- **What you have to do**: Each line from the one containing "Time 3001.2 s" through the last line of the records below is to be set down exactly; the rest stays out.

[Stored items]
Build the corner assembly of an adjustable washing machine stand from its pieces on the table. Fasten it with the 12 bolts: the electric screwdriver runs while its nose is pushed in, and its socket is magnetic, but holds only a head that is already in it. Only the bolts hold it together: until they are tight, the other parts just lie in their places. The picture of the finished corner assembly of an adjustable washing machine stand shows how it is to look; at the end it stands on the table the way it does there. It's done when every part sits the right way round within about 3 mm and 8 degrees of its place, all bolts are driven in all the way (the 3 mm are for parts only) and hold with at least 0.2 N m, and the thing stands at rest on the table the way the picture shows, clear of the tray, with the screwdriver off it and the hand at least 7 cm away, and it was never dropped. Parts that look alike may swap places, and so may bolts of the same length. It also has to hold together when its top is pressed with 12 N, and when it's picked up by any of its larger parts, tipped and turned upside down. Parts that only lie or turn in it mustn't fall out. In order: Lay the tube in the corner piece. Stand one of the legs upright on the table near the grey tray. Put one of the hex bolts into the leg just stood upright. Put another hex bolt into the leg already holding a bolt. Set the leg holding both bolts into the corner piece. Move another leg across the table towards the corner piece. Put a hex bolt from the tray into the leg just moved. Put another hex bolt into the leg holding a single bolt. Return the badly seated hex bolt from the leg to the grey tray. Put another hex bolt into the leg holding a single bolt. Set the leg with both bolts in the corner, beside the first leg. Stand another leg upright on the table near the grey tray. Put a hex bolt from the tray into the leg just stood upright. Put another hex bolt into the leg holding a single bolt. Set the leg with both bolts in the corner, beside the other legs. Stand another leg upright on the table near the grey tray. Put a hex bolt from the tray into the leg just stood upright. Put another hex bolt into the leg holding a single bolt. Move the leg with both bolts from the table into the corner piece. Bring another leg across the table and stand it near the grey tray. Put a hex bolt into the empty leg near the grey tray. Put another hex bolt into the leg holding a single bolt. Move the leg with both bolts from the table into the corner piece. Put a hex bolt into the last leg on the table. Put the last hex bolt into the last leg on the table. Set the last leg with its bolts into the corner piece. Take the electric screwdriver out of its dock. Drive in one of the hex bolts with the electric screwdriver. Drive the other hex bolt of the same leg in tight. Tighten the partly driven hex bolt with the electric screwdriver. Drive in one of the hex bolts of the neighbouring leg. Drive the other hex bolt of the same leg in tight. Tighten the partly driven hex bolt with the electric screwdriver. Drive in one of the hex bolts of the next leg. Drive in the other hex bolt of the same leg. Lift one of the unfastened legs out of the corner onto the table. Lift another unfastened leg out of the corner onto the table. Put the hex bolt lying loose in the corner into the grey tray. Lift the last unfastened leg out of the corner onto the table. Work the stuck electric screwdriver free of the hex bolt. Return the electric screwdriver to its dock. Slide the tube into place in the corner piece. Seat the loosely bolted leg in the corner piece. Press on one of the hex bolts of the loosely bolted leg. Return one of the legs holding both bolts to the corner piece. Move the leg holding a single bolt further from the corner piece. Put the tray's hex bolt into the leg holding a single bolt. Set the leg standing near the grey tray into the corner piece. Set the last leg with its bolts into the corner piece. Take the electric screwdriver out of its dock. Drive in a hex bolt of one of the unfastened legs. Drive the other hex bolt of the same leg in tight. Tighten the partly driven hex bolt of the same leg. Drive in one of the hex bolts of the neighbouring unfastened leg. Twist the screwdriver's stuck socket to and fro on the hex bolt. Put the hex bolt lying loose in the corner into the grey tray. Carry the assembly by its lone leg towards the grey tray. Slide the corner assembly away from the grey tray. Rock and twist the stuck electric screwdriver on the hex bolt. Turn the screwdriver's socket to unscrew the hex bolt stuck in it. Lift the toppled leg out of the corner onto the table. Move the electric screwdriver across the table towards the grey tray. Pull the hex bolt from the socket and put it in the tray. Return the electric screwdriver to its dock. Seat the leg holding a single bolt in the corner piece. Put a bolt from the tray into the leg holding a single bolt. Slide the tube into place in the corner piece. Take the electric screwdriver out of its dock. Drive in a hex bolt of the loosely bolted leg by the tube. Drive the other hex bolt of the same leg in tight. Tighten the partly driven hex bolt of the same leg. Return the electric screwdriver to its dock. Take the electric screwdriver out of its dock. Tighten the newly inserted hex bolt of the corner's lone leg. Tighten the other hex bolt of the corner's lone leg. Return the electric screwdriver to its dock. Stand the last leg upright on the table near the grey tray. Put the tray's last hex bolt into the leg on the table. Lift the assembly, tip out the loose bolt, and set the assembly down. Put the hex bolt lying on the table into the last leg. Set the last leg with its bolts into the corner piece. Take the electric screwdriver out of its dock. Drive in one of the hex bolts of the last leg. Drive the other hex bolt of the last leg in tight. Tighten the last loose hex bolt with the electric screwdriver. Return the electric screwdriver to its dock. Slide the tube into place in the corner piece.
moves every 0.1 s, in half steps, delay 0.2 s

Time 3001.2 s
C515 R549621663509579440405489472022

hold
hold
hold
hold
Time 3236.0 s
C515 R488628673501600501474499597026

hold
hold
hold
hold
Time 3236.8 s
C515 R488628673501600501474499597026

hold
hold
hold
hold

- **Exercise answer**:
Time 3001.2 s
C515 R549621663509579440405489472022

hold
hold
hold
hold
Time 3236.0 s
C515 R488628673501600501474499597026

hold
hold
hold
hold
Time 3236.8 s
C515 R488628673501600501474499597026

hold
hold
hold
hold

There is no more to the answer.